Hi all,
I've been attempting to debug some issues I'm having with the python interface on the Compute Canada systems to run GlaDS simulations. I have been working on the Graham system (with ISSM installed according to instructions here), and everything was working great with the python interface (3.11.5). After updating some packages to keep my local and cluster environments consistent, I can no longer run ISSM with the python interface on the cluster. I've reverted all packages except netCDF4 (because of some module conflicts that have come up so I can't revert the version) to their previous versions.
Specifically, ISSM marshals and uploads the binary files correctly, but is unable to run them. For my job with name ensemble_001
, the model fails with messages:
checking model consistency
marshalling file 'ensemble_001'.bin
uploading input file and queuing script
launching solution sequence on remote cluster
loading results from cluster
============================================================
Binary file ensemble_001.outbin not found
This typically happens when the run crashed.
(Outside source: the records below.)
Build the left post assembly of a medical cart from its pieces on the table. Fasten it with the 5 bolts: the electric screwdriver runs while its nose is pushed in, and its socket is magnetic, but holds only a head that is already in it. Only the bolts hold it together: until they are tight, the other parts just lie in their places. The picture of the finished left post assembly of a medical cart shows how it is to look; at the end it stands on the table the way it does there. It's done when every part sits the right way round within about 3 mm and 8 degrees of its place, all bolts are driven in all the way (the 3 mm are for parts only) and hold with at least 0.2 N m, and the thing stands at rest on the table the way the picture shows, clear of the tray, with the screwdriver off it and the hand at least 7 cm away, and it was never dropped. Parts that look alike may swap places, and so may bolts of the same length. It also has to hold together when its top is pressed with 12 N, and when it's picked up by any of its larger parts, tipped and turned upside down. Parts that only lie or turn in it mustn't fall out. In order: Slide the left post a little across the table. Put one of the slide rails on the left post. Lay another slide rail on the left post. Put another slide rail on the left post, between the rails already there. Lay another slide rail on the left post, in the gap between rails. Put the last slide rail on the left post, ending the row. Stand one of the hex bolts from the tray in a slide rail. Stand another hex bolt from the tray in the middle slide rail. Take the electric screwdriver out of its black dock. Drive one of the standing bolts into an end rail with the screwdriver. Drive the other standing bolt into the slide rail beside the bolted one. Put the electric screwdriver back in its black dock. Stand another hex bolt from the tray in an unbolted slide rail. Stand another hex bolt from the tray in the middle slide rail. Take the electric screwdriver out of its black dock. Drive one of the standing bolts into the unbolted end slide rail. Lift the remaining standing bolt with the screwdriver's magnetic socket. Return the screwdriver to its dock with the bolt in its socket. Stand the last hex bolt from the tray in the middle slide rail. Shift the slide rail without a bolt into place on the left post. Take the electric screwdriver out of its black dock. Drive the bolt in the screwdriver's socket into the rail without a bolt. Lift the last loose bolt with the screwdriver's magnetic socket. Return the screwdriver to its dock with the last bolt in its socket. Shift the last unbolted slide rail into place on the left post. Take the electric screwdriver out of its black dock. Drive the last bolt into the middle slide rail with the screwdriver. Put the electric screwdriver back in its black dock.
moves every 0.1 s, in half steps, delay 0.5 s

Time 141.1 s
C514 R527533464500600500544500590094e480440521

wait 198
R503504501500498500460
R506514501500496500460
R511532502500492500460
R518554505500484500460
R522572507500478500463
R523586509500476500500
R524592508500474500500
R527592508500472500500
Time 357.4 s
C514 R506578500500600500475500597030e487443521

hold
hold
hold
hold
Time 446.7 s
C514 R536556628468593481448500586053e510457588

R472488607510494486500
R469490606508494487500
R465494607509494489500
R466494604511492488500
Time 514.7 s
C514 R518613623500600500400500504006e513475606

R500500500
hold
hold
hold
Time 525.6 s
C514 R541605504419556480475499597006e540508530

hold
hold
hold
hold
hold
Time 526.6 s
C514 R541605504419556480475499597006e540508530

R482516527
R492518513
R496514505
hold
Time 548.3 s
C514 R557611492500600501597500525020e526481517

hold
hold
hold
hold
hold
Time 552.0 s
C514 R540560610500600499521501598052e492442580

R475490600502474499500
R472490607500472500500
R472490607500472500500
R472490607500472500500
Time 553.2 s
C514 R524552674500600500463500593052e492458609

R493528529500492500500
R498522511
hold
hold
Please check for error messages above or in the outlog
============================================================
WARNING: ensemble_001.outbin does not exist
However, I'm able to run ./ensemble_001.queue
directly on the command line and have the model solve correctly!
It seems that the netCDF4 package is somehow effecting my environment and stopping the model execution. If I just ask python to run the model files (i.e., the same way the solver does) it works as long as I don't import netCDF4 (and none of my imports use netCDF4):
>>> subprocess.run('./ensemble_001.queue')
Ice-sheet and Sea-level System Model (ISSM) version 4.24
(website: http://issm.jpl.nasa.gov forum: https://issm.ess.uci.edu/forum/)
call computational core:
iteration 1/8760 time [yr]: 0.00 (time step: 0.00)
updating effective pressure
saving temporary results
iteration 2/8760 time [yr]: 0.00 (time step: 0.00)
updating effective pressure
...
>>> import netCDF4 as nc
>>> subprocess.run('./ensemble_001.queue')
CompletedProcess(args='./ensemble_001.queue', returncode=1)
So I can work around this problem by using another reader for *.nc files (h5netcdf works!). But I thought this might be important to bring up since the built-in python I/O uses netCDF4, so perhaps other users might have similar problems. Note that I've reproduced this problem and solution on another Compute Canada cluster (Narval, a newer cluster but with the same software environment).
Some more details about package and module versions:
Currently Loaded Modules:
1) CCconfig 8) mii/1.1.2 15) java/17.0.6 (t) 22) scalapack/2.2.0 (math)
2) gentoo/2023 (S) 9) hwloc/2.9.1 16) matlab/2023b.2 (t) 23) hdf5-mpi/1.14.2 (io)
3) gcccore/.12.3 (H) 10) ucx/1.14.1 17) metis/5.1.0 (math) 24) petsc/3.20.0 (t)
4) gcc/12.3 (t) 11) libfabric/1.18.0 18) parmetis/4.0.3 (math) 25) python/3.11.5 (t)
5) flexiblas/3.3.1 12) pmix/4.2.4 19) imkl/2023.2.0 (math) 26) mpi4py/3.1.6 (t)
6) blis/0.9.0 13) ucc/1.2.0 20) fftw/3.3.10 (math)
7) StdEnv/2023 (S) 14) openmpi/4.1.5 (m) 21) fftw-mpi/3.3.10 (math)
And a selection of the most relevant python packages:
h5netcdf 1.3.0+computecanada
h5py 3.10.0
matlabengine 23.2
matplotlib 3.9.0+computecanada
mpi4py 3.1.6
netCDF4 1.7.1+computecanada
numpy 1.25.2+computecanada
petsc4py 3.20.0
pip 23.2.1
rasterio 1.3.9+computecanada
scipy 1.11.2+computecanada
setuptools 68.1.2
setuptools-scm 7.1.0
virtualenv 20.24.3
wheel 0.41.2